STOP - LOOK- AND LISTEN: As the FDA sits poised and ready to approve Gardasil the cervical cancer vaccine, for use in older women, there's startling new evidence that it may not be as safe as we are being led to believe.
According to the Judicial Watch report - with data retrieved via the Freedom of Information Act - these additional worrisome statistics were recently uncovered:
- From May 10 to September 7, 2007, of the 1,847 adverse vaccination reactions reported to the FDA via the Vaccine Adverse Event Reporting System (VAERS), some 347 were considered medically "serious".
- The death toll linked to the vaccine given to young women is at 12 - and counting.
- Of the 77 women who received this vaccine while pregnant, 33 experienced side effects ranging from spontaneous miscarriage to fetal abnormalities.
- A range of serious side effects including paralysis, Bells Palsy, Guillain-Barre Syndrome and seizures have been reported.
This is of tatamount importance not only to women over 40, who may soon be offered the vaccine, but for our daughters and grand daughters, many of whom have already been encouraged by pediatricians and family doctors to have the vaccine. Currently, two states, Texas and Michigan have made it mandatory for girls aged 11 to 12 to have the vaccine, while other state and local governments are considering similar actions.
What does this mean for you? It doesn't mean turning away from a potentially life-saving treatment. It does mean knowing the facts, and making sure your doctor knows the facts, and having a serious conversation with your physician about your specific risks and benefits in regard to this vaccine.

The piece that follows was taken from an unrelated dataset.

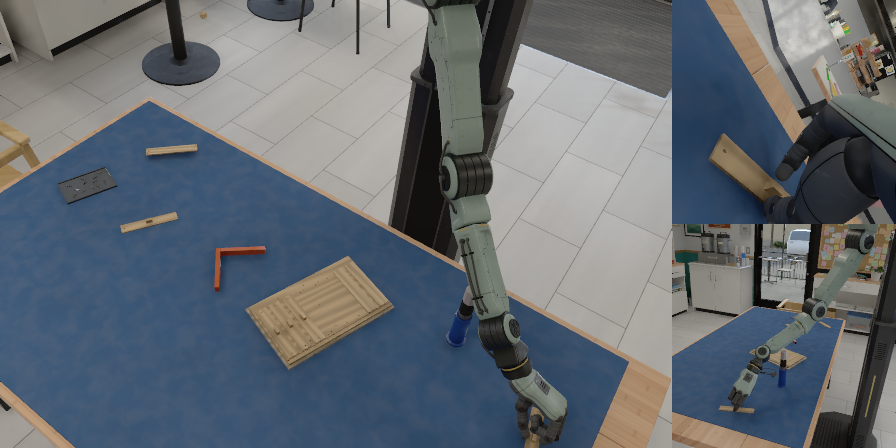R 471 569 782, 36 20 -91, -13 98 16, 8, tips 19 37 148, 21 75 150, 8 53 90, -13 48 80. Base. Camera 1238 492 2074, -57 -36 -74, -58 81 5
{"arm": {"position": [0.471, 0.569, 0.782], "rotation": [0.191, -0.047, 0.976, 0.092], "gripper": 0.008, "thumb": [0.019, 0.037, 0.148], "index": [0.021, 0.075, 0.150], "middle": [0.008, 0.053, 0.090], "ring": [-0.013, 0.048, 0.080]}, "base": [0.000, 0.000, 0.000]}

Remember, this is not about removing the vaccine from the market - it's about intelligent use of it - and informed use. Every drug has it's side effects and risks. But in order to make an intelligent decision about whether the benefits outweigh the risks, you've got to at least know the risks.
Finding out a treatment has side effects is not shocking. Discovering it took a Freedom Of Information Act inquiry to find out about those risks is shocking.
ACS also estimates that some 3,900 women will die from cervical cancer in the US during 2008. While once a common cause of cancer death for American women, death rates have declined steadily over the past several decades, due largely in part to better screening that finds this cancer at an early and very treatable stage.